I figured it’s worth a go; it’s a win-win. The person coming back recoups half of the price they paid for their pass and I get our passes cheap. The only one in loss is the company operating the resort and I reckon they make a healthy profit.

And for me this was a Tim Ferriss moment of getting outside my comfort zone.

I did it! I managed to get passes for all three of us every day of our holiday. And you know what? This is when I knew that I’ve broken my financial boundaries; that I’ll manage to pay off the debt and turn around our financial fortunes.

Standing at the end of the snow run wasn’t about, or wasn’t only about, getting our ski passes cheap. It was about leaving my financial comfort zone.

Before that I wasn’t comfortable about talking about money.
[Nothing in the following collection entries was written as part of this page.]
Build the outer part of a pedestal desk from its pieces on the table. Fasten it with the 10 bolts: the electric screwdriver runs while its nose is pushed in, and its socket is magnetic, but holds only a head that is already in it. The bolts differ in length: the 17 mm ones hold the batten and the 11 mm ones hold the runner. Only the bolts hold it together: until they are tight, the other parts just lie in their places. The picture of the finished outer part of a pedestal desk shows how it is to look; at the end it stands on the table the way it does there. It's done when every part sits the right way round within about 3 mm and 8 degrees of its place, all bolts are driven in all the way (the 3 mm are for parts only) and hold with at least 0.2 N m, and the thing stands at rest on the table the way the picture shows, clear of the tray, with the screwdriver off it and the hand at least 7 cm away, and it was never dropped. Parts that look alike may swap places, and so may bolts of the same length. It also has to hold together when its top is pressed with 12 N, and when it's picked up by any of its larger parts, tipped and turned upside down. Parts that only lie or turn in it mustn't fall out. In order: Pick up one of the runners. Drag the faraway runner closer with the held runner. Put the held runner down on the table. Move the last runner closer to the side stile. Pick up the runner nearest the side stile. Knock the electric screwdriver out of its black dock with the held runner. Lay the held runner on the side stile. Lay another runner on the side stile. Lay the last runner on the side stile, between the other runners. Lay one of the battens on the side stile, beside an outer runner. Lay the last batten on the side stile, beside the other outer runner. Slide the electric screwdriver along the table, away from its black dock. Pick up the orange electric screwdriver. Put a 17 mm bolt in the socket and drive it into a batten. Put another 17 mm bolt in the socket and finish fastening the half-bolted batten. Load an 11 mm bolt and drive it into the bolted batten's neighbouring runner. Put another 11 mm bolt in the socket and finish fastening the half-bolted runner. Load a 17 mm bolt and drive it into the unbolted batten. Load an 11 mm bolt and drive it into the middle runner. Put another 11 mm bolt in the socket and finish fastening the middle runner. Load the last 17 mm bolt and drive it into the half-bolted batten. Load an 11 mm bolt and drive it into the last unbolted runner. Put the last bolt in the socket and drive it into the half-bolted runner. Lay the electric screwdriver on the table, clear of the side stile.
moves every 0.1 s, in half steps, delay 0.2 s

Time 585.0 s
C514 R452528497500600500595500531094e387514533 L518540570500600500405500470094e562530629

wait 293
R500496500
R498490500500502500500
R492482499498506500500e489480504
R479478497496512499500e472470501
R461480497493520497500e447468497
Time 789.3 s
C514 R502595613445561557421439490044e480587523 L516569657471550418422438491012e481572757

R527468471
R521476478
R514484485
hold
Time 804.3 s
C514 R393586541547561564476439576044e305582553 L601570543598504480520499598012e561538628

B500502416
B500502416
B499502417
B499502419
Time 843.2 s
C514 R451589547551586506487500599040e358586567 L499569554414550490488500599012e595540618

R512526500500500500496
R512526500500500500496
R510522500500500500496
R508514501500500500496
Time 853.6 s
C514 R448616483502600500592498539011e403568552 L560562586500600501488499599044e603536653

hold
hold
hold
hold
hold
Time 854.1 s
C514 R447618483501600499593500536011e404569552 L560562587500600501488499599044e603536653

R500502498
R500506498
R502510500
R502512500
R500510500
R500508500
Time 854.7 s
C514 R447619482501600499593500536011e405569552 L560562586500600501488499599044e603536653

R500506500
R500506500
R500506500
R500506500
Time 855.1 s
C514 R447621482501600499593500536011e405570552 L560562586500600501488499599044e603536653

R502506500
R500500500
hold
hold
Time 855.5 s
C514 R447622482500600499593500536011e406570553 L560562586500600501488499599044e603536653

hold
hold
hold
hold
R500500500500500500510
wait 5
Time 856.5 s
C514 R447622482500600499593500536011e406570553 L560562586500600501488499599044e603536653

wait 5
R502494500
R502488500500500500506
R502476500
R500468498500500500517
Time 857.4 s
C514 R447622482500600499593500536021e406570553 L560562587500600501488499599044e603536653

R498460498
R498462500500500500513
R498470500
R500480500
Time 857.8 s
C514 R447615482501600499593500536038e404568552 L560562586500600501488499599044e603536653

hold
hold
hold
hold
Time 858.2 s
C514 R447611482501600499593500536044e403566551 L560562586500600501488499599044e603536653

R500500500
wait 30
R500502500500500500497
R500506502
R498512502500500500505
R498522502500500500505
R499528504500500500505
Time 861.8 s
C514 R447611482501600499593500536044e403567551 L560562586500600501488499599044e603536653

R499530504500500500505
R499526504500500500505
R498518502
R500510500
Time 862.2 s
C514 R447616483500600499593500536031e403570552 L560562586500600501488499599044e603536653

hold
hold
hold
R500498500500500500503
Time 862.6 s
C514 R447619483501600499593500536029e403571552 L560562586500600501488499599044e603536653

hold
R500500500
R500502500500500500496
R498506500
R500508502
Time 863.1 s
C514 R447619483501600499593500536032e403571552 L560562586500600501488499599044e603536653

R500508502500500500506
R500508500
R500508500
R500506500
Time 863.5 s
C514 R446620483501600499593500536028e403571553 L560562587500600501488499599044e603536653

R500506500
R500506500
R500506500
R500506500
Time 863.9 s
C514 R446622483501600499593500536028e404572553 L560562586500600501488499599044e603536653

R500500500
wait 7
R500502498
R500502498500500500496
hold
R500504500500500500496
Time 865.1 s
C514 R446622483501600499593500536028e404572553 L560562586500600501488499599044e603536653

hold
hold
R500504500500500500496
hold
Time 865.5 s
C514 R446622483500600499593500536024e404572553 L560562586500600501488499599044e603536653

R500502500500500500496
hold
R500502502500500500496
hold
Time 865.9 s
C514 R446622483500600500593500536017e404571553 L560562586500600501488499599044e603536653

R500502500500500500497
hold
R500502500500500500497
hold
You may have noticed that this was before The Money Principle. In fact, without our skiing holiday in 2011 The Money Principle may not have existed.

Asking to buy ski passes was a small action through which I broke my financial boundaries and left my comfort zone forever. Everything I’ve done after that is easy in comparison.

Today I wasn’t asking for ski passes – this time we are doing this the ‘normal’ way.

If you think that I am not challenging these financial boundaries again and again you’ll be wrong. Everything I’ve bought here, I’ve got at least 10% discount for; and in most of the cases I asked.

How about that!

What are your financial boundaries and what have you done to break them?

photo credit: ab.photo via photopin cc

1 thought on “How Tim Ferriss and skiing helped me break my financial boundaries”

  1. I don’t think I have any financial boundaries! All I ever did was ask questions of others or myself to get the best value. It is rare that I need something right now, so I have time to find a lower price. Patience is a great financial attribute!